Why AI Agents Stumble at Code and How a Harness Can Make Them Reliable
The article explains why large‑language‑model agents often lose context and violate architectural rules when generating code, and proposes a Harness framework that treats the repository as an operating system, adds layered linting, pre‑validation, automated verification, and cross‑model review to keep agents on track.
When an AI agent is asked to implement a feature it may write hundreds of lines of code, only to fail lint because it imported a configuration package that violates the project's architectural layering – a rule the agent never learned.
Root Cause: Invisible Context
Agents lack access to the repository‑wide facts that define architecture, naming conventions, and layer constraints. Prompt engineering cannot enumerate every implicit rule, and the limited context window quickly fills with diffs, errors, and logs, causing the agent to "forget" its original goal.
Solution Overview: Harness as the Agent’s Operating System
Harness treats the codebase itself as the only source of truth. All architectural decisions, layer constraints, and naming standards are versioned in the repository, typically under docs/ and referenced from a concise AGENTS.md navigation file (~100 lines).
Key Principles
Encode every rule in the repository – no external wiki or chat notes.
Keep the navigation file short; detailed rules live in separate markdown files under docs/.
Enforce a hierarchical import policy: lower layers (e.g., internal/types/) may not import higher layers ( internal/config/).
Shift human effort from writing code to designing the verification environment.
Concrete Project Layout
my-project/
├── AGENTS.md ← navigation (~100 lines)
├── docs/
│ ├── ARCHITECTURE.md ← layer rules
│ ├── DEVELOPMENT.md ← build/test/lint commands
│ ├── PRODUCT_SENSE.md ← business context
│ ├── design-docs/ ← component specs
│ └── exec-plans/ ← execution plans
├── scripts/
│ ├── lint-deps.* ← dependency‑layer checks
│ ├── lint-quality.* ← style rules (max 500 lines, no console.log/print)
│ ├── verify/ ← end‑to‑end checks
│ └── validate.py ← unified validation pipeline
├── harness/
│ ├── tasks/ ← task state & checkpoints
│ ├── trace/ ← execution logs
│ └── memory/ ← learned lessons
└── [business code...]Verification Pipeline
The executor follows a strict workflow: detect environment → load context → plan → human approval → execute → verify → complete.
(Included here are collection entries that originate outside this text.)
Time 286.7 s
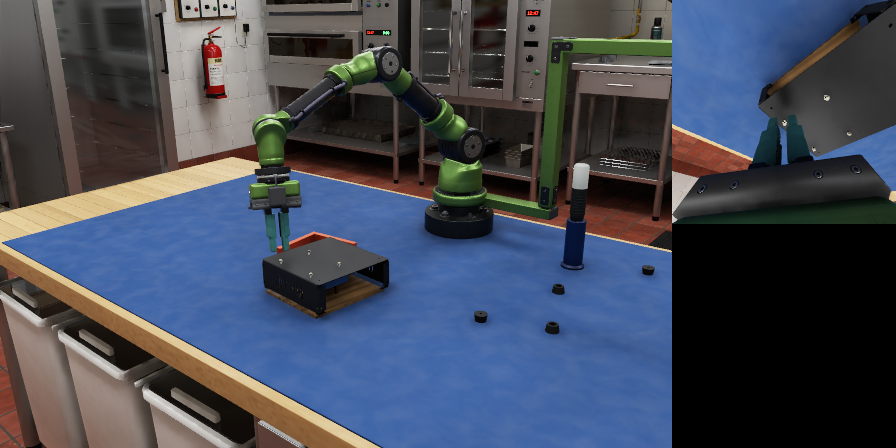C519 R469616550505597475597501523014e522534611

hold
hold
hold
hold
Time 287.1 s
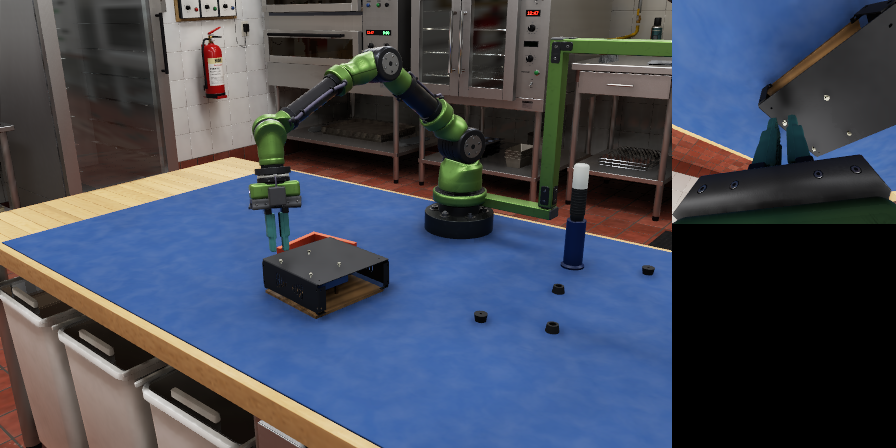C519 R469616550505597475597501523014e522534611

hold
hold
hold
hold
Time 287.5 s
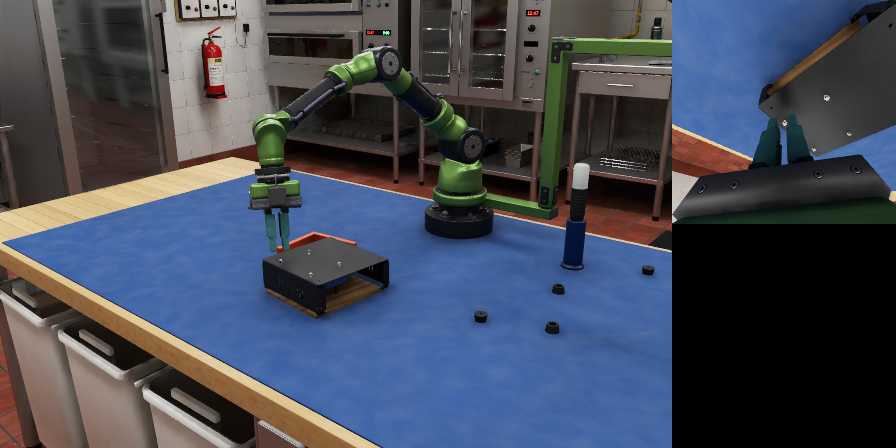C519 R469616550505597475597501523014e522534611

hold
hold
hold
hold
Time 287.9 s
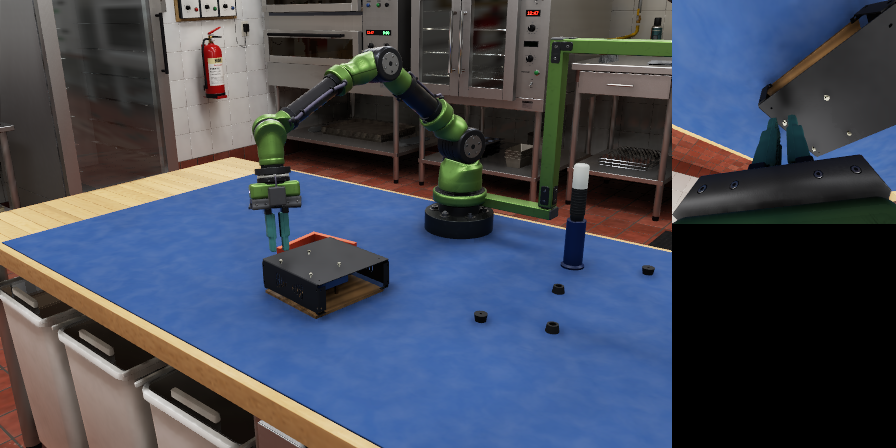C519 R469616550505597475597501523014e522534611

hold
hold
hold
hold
Verification consists of four stages: build → lint‑arch → test → verify Each stage aborts the next if it fails, preventing costly later‑stage fixes.
Pre‑validation
Before any structural change (e.g., creating a file in internal/types/ or adding a cross‑package import) the executor runs a lightweight script such as:
python3 scripts/verify_action.py --action "create file internal/types/user.go"
# ✓ VALID: internal/types/ is Layer 0, naming follows convention
python3 scripts/verify_action.py --action "import internal/core from internal/handler"
# ✗ INVALID: internal/handler (L4) cannot import internal/core (L3)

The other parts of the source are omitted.